I was given this as one of my Secret Santa recommendations, and it turned out to be a little gem!
Story
We start off with a young Chirin, frolicing through the fields and generally enjoying his happy little existence with all his other critter friends, at night he returns back to his mother where they sleep together and the next day he starts his little adventures again, warned never to go past the perimeter fence for fear of the Wolf.
Unfortunately, the Wolf doesn't care about fences and one night, kills Chirin's mother as she tries to protect him. There's reminescences of Bambi from the beginning to this part, but that's where any comparison ends, because the Wolf isn't a faceless hunter never to be seen again, he has a domain, he has an agenga, and Chirin wants in.
What we actually have here is a tragedy, what happens from this point onwards is nothing other than pain, Chirin wants to be Wolf's apprentice, and become strong so that he doesn't just exist in his field and wait to die, he wants to be strong enough to defend himself and others, so he seeks out the wolf for training. We get a time skip after a short montage of this training, and then we see Chirin the Ram, a killer as heartless as the Wolf himself.

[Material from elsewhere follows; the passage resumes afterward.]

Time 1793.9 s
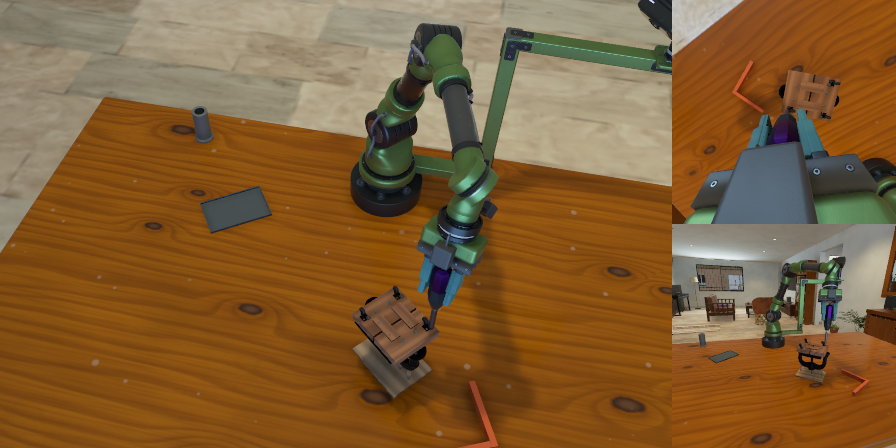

The story has some morals on revenge, and why it is an inherently bad thing, but also talks about how having strength with no purpose is also bad, Chirin has no happy ending here, just a series of bad things that either happens to him, or that he causes himself, one such scene is where we see a snake kill a bird by shaking and crushing it in its jaws, Chirin tries to rush and protect the eggs, biting the snake and wrestling it from its branch to the floor, only to see that he smashed all the eggs in the process. This acts as the turning point for Chirin, from this time on he has no hope.
Animation
For a show made in the 70's, this doesn't look to bad to me, sure I've seen some better backgrounds done in shows made around the same period, but when you consider how hard it is to animate an animals movement and express it without it feeling completely unrealistic, you realise that they actually did a good job here. Chirin as a lamb is decidedly animated, his movements are lively and springy, always on the move, the Wolf walks with the slow gate that any owner of a large dog would recognise. All together, it makes for a quite a good visual to sit through.
Sound
Probably the shows major weakpoint. Classic Disney like songs that are almost trying to shove the moral of the story down your throat, and the BGM was forgettable, it wasn't unlistenable, bbut it was incredibly average.
Characters
Definitely quite one dimensional here, but that's not necessarily a bad thing, they set out to tell a simple story in 45 minutes and they achieved it. Chirin's growth from naive youth to bitter adult works well, as does Wolfs consistent bitterness with the world. The only other real character is Chirins mother, who acts like almost any other mother character in any other show. It works though.
Alltogether, I'lll give the show a 7/10, it sets out to achieve something and succeeds, I guess chirin can come across as pretty edgy as an adult, and if that kind of thing really annoys you, maybe you shouldn't watch this, bubt on the whole I feel it's worth watching. It's certainly not the familt friendly watch I was expecting, at any crossroads where they could go down the darker path or the hopeful road, they always choose the former, it makes me wonder about the original author of the novel, whether they were embittered like the Wolf, or a ccynic like Chirin. Either way, this was a pretty dark tale to tell about a Ram.